Justice Fish made clear that the form and content of a trial judge’s warning to the jury is specific to the circumstances of the case. Furthermore, a Vetrovec warning that does not follow the above four-part framework may still be sufficient if the two purposes behind giving such a warning are ultimately satisfied. Counsel on both sides also have a responsibility to raise objections if they feel the charge is inadequate.

Justice Fish found that the trial judge’s warning in Khela did not “clearly convey to the jury the message that not all evidence is capable of providing a level of comfort or confidence required for conviction.” The trial judge should have stressed the importance of independent confirmative evidence, since there was a risk of collusion in this case. However, despite this shortcoming, Justice Fish still found the trial judge’s warning sufficient when read in its entirety.

Applying the above principles to Smith, Justice Fish stated that a trial judge does not need to provide a detailed explanation on how and why an unsavoury witness may mislead the court. A trial judge only has to identify why a witness’s testimony may be unreliable. As such, the trial judge’s warning to the jury in Smith was sufficiently thorough.

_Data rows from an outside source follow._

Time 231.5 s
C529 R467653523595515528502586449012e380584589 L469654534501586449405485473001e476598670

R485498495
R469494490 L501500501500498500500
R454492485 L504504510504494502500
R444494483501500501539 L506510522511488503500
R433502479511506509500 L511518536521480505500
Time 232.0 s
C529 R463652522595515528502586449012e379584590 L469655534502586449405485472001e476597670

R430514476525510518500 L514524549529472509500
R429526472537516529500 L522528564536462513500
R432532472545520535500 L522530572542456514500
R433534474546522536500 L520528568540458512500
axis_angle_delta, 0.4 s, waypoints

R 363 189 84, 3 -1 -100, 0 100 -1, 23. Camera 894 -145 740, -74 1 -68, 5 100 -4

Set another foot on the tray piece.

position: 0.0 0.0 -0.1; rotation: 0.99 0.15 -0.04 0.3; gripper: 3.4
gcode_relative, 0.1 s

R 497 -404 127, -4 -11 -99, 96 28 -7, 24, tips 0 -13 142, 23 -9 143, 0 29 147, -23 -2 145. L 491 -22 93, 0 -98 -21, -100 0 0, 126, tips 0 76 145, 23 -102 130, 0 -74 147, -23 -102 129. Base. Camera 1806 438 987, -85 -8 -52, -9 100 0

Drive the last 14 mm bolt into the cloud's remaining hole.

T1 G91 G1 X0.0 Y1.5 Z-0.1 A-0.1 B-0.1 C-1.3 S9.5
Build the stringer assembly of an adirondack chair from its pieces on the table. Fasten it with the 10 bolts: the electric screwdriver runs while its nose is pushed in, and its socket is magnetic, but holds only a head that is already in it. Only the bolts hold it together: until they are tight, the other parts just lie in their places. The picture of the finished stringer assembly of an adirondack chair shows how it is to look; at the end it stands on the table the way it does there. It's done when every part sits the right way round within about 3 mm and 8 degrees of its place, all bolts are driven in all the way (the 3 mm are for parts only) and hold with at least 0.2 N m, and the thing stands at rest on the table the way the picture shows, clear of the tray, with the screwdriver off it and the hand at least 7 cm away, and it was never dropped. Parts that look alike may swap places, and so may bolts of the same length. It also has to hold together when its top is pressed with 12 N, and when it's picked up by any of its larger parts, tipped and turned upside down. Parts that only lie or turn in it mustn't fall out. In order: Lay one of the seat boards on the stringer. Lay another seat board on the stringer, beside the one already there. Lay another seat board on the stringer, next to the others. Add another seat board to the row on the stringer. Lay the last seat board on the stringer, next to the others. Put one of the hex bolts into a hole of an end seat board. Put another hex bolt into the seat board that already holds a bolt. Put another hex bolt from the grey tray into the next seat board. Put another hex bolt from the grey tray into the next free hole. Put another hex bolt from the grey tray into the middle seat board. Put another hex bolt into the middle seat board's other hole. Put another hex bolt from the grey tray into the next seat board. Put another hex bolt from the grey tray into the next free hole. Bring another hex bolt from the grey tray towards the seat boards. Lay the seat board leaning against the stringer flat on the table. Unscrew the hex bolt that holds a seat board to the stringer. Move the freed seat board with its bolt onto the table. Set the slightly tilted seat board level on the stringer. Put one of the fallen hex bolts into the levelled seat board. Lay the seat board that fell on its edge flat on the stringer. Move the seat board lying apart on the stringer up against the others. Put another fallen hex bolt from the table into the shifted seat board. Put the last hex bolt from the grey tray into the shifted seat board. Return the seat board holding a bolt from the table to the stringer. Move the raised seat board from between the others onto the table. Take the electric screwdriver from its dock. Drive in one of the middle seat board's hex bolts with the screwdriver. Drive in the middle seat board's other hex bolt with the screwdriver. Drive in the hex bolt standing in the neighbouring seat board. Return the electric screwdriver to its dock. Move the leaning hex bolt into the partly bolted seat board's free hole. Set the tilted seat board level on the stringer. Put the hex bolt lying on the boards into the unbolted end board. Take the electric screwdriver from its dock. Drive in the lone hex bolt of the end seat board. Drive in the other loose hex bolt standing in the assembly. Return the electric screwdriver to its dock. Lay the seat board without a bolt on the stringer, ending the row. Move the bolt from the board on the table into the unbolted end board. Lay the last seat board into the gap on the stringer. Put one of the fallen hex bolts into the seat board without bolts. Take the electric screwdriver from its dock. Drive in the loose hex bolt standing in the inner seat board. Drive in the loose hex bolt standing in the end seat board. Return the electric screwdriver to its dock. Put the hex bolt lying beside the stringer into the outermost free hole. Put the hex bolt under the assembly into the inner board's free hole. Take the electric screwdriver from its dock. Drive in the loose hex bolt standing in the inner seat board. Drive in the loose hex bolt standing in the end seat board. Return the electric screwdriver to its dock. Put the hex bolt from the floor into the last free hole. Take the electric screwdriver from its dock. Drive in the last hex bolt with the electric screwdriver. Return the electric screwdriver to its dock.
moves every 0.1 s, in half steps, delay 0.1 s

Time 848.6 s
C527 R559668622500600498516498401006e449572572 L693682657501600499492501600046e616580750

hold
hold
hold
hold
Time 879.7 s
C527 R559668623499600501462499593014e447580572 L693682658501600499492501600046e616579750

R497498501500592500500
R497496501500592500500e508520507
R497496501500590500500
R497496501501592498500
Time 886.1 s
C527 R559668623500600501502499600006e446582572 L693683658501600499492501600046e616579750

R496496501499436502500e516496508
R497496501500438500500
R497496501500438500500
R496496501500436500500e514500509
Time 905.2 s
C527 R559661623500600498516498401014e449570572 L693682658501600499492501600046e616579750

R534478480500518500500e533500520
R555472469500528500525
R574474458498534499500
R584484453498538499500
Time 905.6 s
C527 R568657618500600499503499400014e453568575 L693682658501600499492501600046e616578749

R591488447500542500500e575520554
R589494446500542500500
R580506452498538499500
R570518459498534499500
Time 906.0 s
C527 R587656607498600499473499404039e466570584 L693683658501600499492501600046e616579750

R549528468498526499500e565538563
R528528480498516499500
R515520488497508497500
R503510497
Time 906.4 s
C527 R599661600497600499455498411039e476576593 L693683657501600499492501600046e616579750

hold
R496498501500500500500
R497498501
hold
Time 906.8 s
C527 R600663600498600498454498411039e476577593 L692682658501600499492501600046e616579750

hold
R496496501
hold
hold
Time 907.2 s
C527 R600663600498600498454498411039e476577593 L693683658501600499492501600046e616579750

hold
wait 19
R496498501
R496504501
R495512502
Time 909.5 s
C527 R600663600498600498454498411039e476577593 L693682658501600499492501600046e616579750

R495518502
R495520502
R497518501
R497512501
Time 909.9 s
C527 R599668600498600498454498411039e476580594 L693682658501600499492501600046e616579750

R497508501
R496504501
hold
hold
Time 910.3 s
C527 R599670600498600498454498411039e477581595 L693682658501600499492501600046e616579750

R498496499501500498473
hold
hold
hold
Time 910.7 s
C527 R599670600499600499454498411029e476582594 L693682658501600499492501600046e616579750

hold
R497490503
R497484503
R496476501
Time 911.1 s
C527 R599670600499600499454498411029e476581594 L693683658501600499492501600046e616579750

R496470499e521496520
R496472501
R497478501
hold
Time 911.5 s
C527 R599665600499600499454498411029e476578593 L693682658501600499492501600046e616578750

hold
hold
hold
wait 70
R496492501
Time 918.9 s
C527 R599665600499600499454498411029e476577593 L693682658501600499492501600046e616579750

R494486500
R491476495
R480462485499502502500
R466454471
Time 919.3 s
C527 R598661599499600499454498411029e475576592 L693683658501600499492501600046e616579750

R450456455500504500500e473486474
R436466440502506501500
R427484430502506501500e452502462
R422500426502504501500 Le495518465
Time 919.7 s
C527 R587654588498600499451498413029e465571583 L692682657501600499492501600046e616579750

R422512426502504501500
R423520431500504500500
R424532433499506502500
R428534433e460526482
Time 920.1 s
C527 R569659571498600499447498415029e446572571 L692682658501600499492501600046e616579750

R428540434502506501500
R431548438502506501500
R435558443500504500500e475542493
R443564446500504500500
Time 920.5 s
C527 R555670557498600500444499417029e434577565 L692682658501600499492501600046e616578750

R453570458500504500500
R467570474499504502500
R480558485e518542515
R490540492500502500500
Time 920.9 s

Justice Deschamps’ “Dissent”

In both cases, Justice Deschamps dissented in principle but not in outcome. She specifically took issue with the fourth element of the framework espoused by Justice Fish. Instead of trying to determine whether confirmative evidence is independent and material, the trier of fact should instead focus on credibility. Rather than be preoccupied with such vague concepts as evidentiary independence and materiality, the trier of fact should simply ask whether, given the evidence adduced, a witness is to be believed.

Justice Deschamps believed that the majority’s framework for Vetrovec warnings would impose formal requirements on what a trial judge must include in her charge, thereby sacrificing the flexibility that has long been the virtue of Vetrovec warnings. Justice Deschamps advocated that the law should move towards simplifying evidentiary principles, not further complicating them and making truth-finding more cumbersome for the trier of fact.

Both judicial opinions, however, give trial judges significant latitude in crafting a Vetrovec warning to the jury. Both justices make clear that any framework for the Vetrovec warning can only serve as guidance, and that a trial judge should customize the warning to fit the circumstances in which it arises. This approach to jury charges is consistent with the Court’s statements in R v Lifchus, [1997] 3 SCR 320, regarding jury charges in general.

Although that case dealt with instructing the jury on what constitutes a reasonable doubt, the Court suggested that, as a general rule, there should be no check list of requirements for any jury charge, and instead trial judges should be free to tailor instructions to the jury within the parameters set by the Supreme Court. The developing jurisprudence surrounding jury charges indicates an increasing deference to trial judges and a reluctance to allow an accused to challenge a jury charge.